Among the 3,000 physicians listed in the Reich Medical Calendar as “eliminated through death and expatriation” are Prof. Dr. Paul Krause from Münster and Prof. Dr. Richard Werner from Heidelberg, two prominent radiological therapists and researchers who were both once president of the German Radiological Society. While Paul Krause committed suicide on 7 May 1934 at the age of 62, after months of harassment by National Socialist students, Richard Werner, cancer therapist from Heidelberg, emigrated to Brünn, where he had completed part of his medical education. He took over the management of the “House of Comfort,” a newly built cancer clinic that he led up to the beginning of the German occupation in March 1939. Werner died on 8 February 1945 at almost 70 years of age, just before the liberation of the Theresienstadt ghetto.

 

Five weeks after the license revocation act went into effect, the Reich-wide “Night of Broken Glass” pogrom took place on 9 November 1938. After synagogues were set aflame and Jewish businesses plundered all over Germany, Jewish men were arrested everywhere as alleged agitators, including the director of the tuberculosis clinic in Baden, Dr. Nehemias Wehl. He was imprisoned and abused for a week in the Dachau concentration camp, along with several other Jewish citizens. This Reich-wide campaign took place in the course of a radicalisation of anti-Jewish policy, culminating just two years later in the first deportations, first to the Gurs camp in France, and then “to the East.” A climate of fear was fomented constantly among the Jewish population, not least by further stigmatisation; the identity cards that became mandatory in 1939 were stamped or marked with a ‘J’ for Jews. Beginning in 1939, Jews were forced to adopt the forenames “Israel” or “Sara” for even faster identification at document checks; in 1941, Jews were also forced to wear the “Yellow Star.”

 

Dr.
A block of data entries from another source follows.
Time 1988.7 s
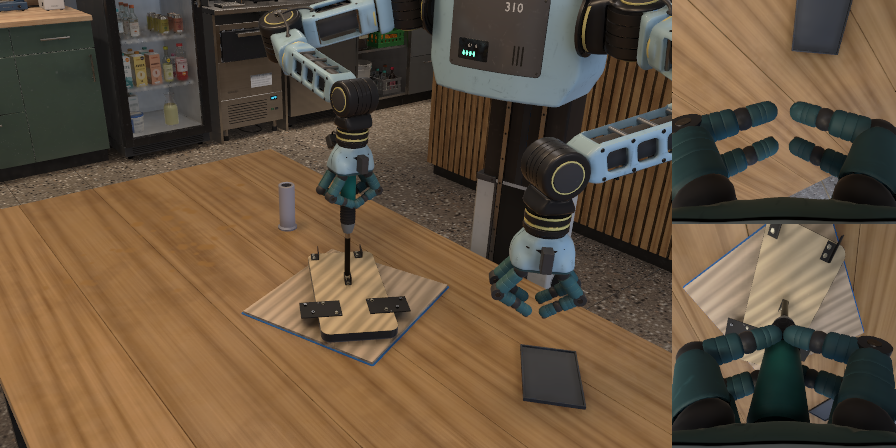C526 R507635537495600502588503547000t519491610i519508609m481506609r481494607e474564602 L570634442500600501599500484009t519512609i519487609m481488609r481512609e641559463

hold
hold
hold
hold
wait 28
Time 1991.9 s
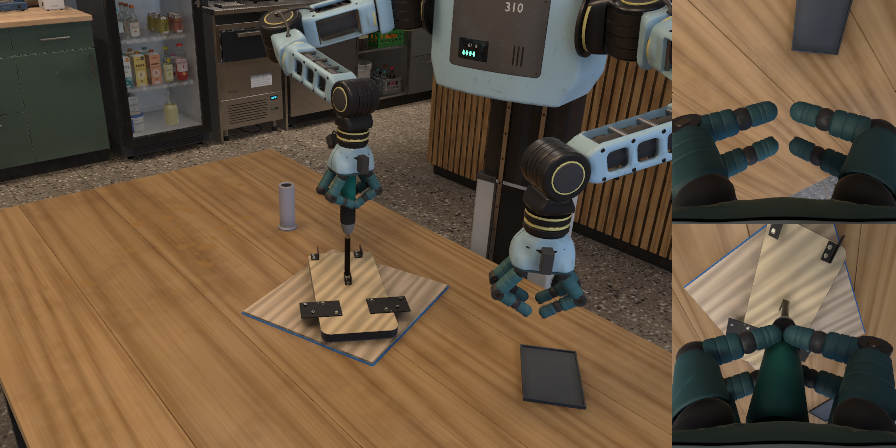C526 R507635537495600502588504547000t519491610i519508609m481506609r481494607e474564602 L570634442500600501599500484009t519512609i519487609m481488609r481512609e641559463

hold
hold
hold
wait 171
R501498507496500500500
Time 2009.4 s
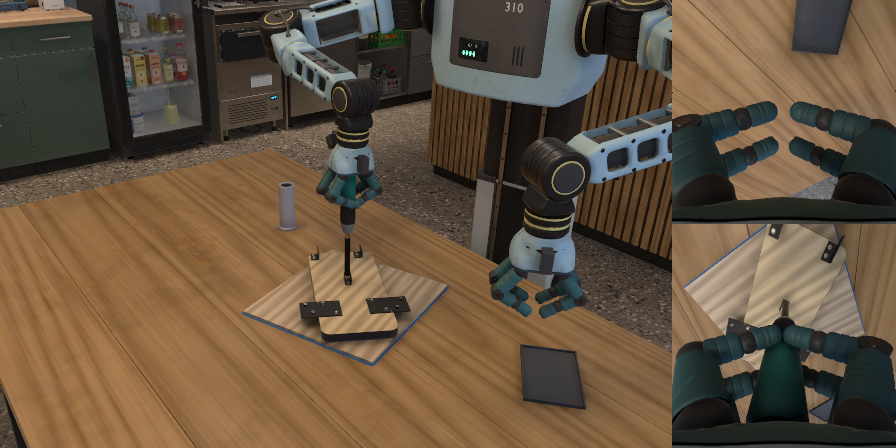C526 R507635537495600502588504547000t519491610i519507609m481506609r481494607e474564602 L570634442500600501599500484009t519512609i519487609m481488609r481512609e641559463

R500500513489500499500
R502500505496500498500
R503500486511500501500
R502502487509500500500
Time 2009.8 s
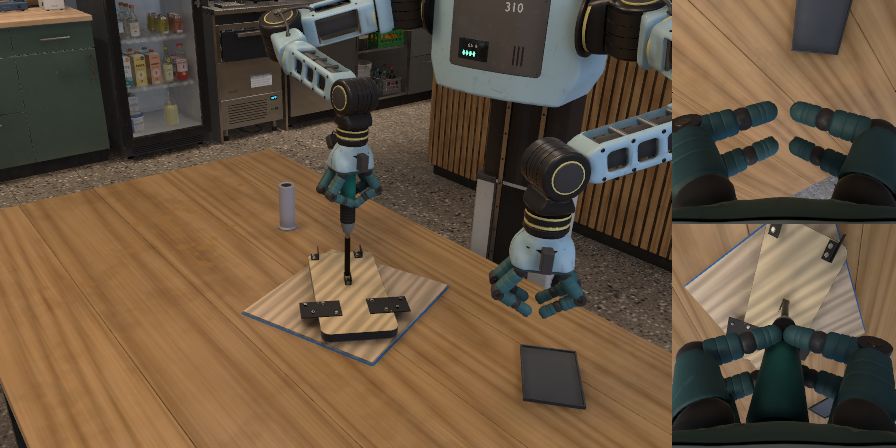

Wehl and his last remaining patients were deported to the Treblinka extermination camp in late September, and he was later declared dead. Of a total of 15 former radiologists who were deported into ghettoes and concentration camps, only one managed to survived the horrific conditions in the camps: Prof. Dr. med. Alfred Wolff-Eisner. Prof. Dr. Wolff-Eisner distilled his experiences as a “medic” in the Theresienstadt ghetto into a report worth reading, entitled “On malnutrition illnesses, based on observations in the Theresienstadt concentration camp” (Würzburg 1947); he provides profound insight into everyday life and death in this “old ghetto.”

 

Interior courtyard of the Wiesbaden synagogue, gathering place for the deportation of Jewish citizens (bpk 30009538)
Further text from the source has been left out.